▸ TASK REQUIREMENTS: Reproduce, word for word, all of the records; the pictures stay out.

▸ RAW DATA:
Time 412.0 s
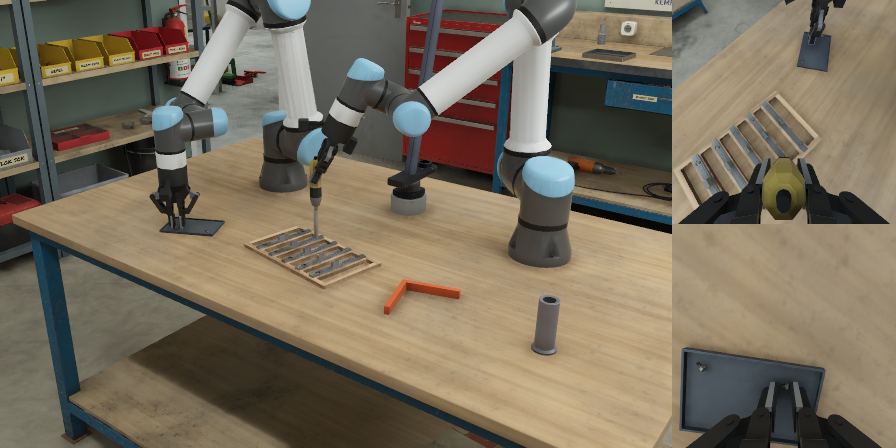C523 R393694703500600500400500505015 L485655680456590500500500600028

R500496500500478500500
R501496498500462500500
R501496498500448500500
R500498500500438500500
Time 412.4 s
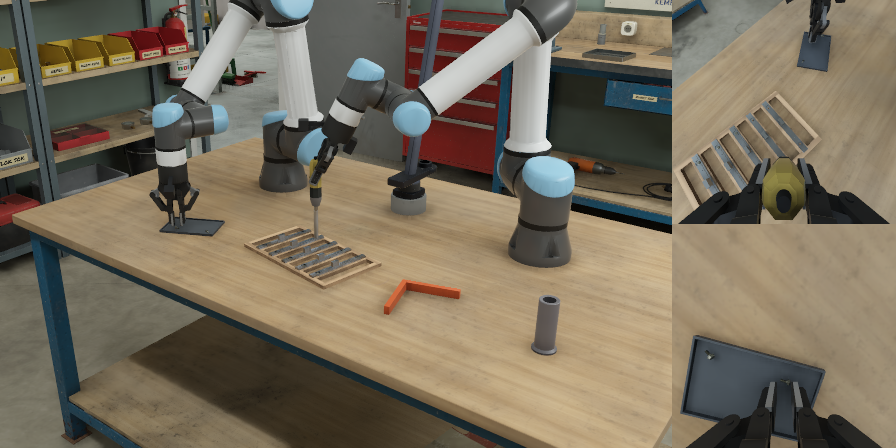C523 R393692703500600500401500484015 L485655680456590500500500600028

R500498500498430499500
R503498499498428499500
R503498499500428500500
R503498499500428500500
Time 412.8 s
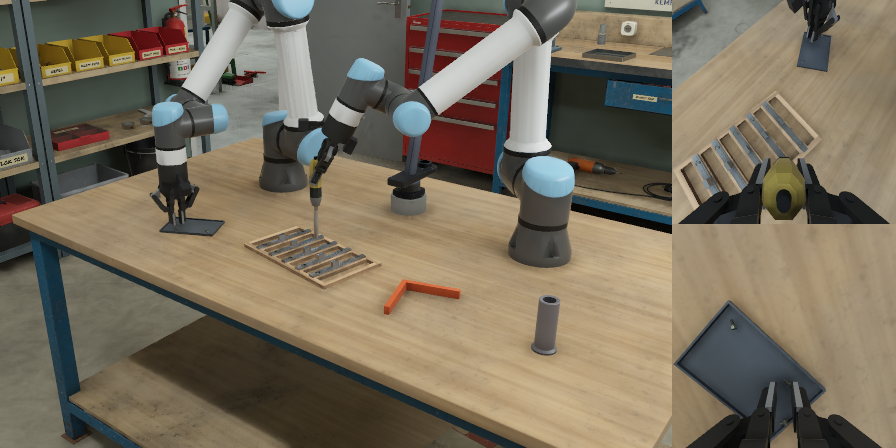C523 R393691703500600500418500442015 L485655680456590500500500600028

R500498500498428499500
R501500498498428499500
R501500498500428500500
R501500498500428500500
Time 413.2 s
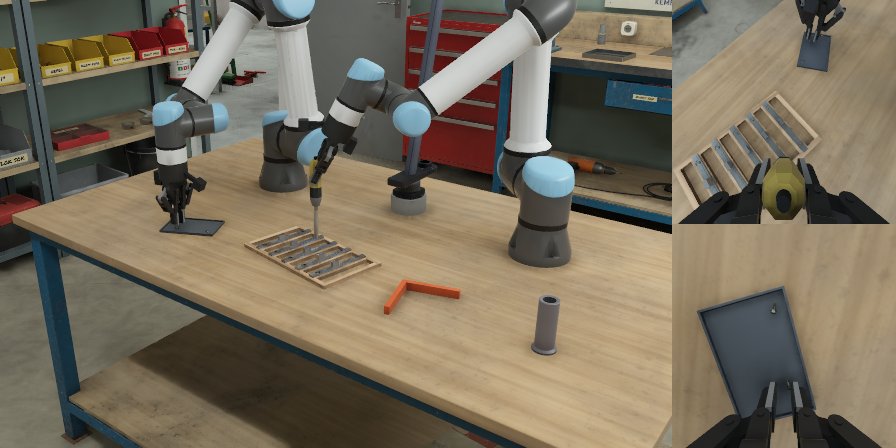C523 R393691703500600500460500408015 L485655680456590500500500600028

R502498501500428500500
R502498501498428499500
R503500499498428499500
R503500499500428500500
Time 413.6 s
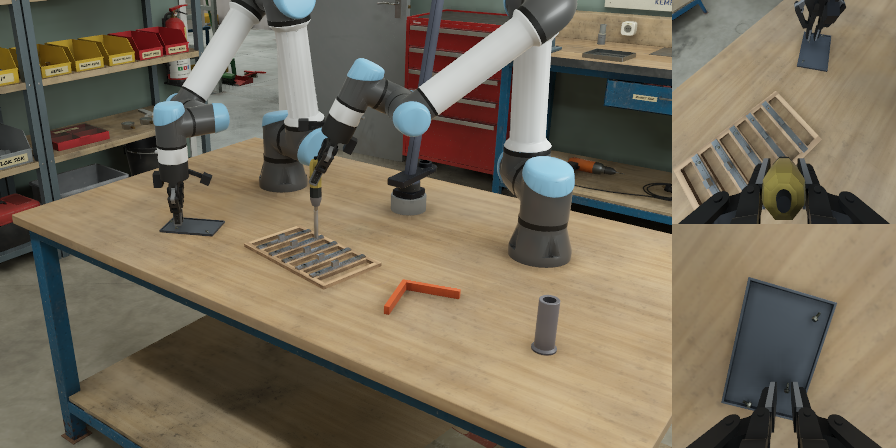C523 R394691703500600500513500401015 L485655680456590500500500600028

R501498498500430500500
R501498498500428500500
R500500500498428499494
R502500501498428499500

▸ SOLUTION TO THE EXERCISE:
Time 412.0 s
C523 R393694703500600500400500505015 L485655680456590500500500600028

R500496500500478500500
R501496498500462500500
R501496498500448500500
R500498500500438500500
Time 412.4 s
C523 R393692703500600500401500484015 L485655680456590500500500600028

R500498500498430499500
R503498499498428499500
R503498499500428500500
R503498499500428500500
Time 412.8 s
C523 R393691703500600500418500442015 L485655680456590500500500600028

R500498500498428499500
R501500498498428499500
R501500498500428500500
R501500498500428500500
Time 413.2 s
C523 R393691703500600500460500408015 L485655680456590500500500600028

R502498501500428500500
R502498501498428499500
R503500499498428499500
R503500499500428500500
Time 413.6 s
C523 R394691703500600500513500401015 L485655680456590500500500600028

R501498498500430500500
R501498498500428500500
R500500500498428499494
R502500501498428499500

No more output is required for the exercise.